The feeling of taking (bitter taste) was evaluated by scoring according to the following evaluation criteria.
<Evaluation criteria>
Extremely strong bitterness 4 points Strong bitterness 3 points Bitterness 2 points Slight bitterness 1 point Almost no bitterness 0 points

The sensory evaluation results (breakdown of evaluation of each panelist and total score) are shown in Table 2 together with the blending amount (g) of each component.

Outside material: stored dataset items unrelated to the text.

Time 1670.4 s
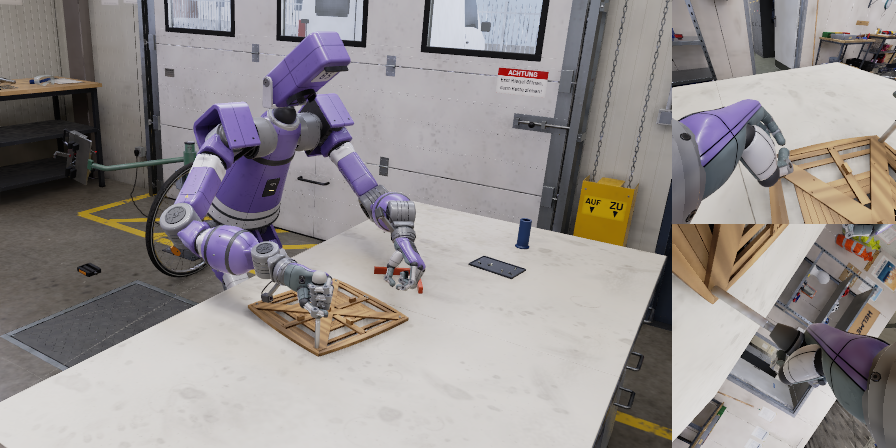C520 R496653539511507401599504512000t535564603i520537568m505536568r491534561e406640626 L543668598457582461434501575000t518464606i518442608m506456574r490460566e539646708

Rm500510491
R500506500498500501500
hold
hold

From Table 2, the granules of Example 5 containing Swertia japonica, calcium lactate and sucralose remarkably suppressed the unpleasant bitterness derived from Swertia japonica, resulting in a good feeling of administration.
From the above test results, it was clarified that the combination of calcium lactate and sucralose has an effect of remarkably suppressing not only the basic inorganic compound but also the unpleasant taste of Swertia japonica.

[Manufacturing example]
Granules of Examples 9 to 13 were obtained by the same method as in Example 1 except that another basic inorganic compound was used instead of sodium hydrogen carbonate.
Table 3 shows the compounding ingredients and the compounding amount (g). In addition, the unpleasant taste was suppressed in all of these, and the feeling of taking was good.

[Manufacturing Example 1]
Granules containing the following components in 3 packets (a mixture of granules 1 and 2 and 75 mg of menthol powder) were produced by a conventional method.
<Granule 1>
Swertia japonica powder 30 mg
Scopolia extract triple powder 90mg
Biodiastase 2000 24 mg
Methylmethionine sulfonium chloride 150 mg
Lipase AP12 15 mg
Perilla dried extract 30 mg (equivalent amount of crude drug)
Hydrogenated oil 195 mg
Hydroxypropyl cellulose 36 mg
<Granule 2>
Sodium bicarbonate 700 mg
Precipitated calcium carbonate 1200 mg
Magnesium carbonate 250mg
Calcium lactate 30 mg
Sucralose 2 mg
Mannitol 683 mg
Carmellose Calcium 120mg
Hydroxypropyl cellulose 180 mg

[Manufacturing Example 2]
Tablets containing the following components in 6 tablets were produced by a conventional method.
Sodium bicarbonate 700 mg
Precipitated calcium carbonate 1200 mg
Magnesium carbonate 250mg
Calcium lactate 20 mg
Sucralose 5 mg
Methylmethionine sulfonium chloride 150 mg
Perilla dried extract 270 mg (equivalent amount of crude drug)
Scopolia extract 90 mg
Swertia japonica powder 30 mg
Cinnamon powder 20.5 mg
Biodiastase 2000 24 mg
Lipase AP12 15 mg
Hydroxypropyl cellulose 24 mg
Hydrogenated oil 206mg
Polyvinyl alcohol 106 mg
Carmellose calcium 142.5 mg
Corn starch 24 mg
Crystalline cellulose 274 mg
Low degree of substitution hydroxypropyl cellulose 133 mg
Hydrous silicon dioxide 29.5 mg
Glycerin monostearate 10 mg
Polyoxyl stearate 3 mg
Purified shellac 4 mg
Talc 26.5 mg
l-menthol 4 mg
Magnesium stearate 14.5 mg

According to the present invention, it is possible to provide an oral preparation containing a basic inorganic compound and having a good feeling of ingestion with suppressed unpleasant taste, and can be used in the pharmaceutical industry, quasi-drug industry and the like.

Claims (4)

The following components (A), (B) and (C):
(A) coal oxyhydrogen sodium;
(B) One or more selected from the group consisting of lactic acid and its calcium salt;
(C) Sucralose;
An oral preparation used as a gastrointestinal drug, which contains glycyrrhizic acid and salts thereof. One or more selected from lactic acid and the group consisting of the calcium salt is calcium lactate, oral agent according to claim 1. The oral preparation according to claim 1 or 2 , which is a powder, a granule, an orally disintegrating tablet or an oral liquid preparation. The oral preparation according to any one of claims 1 to 3 , further comprising (D) one or more selected from the group consisting of Swertia japonica and an extract thereof.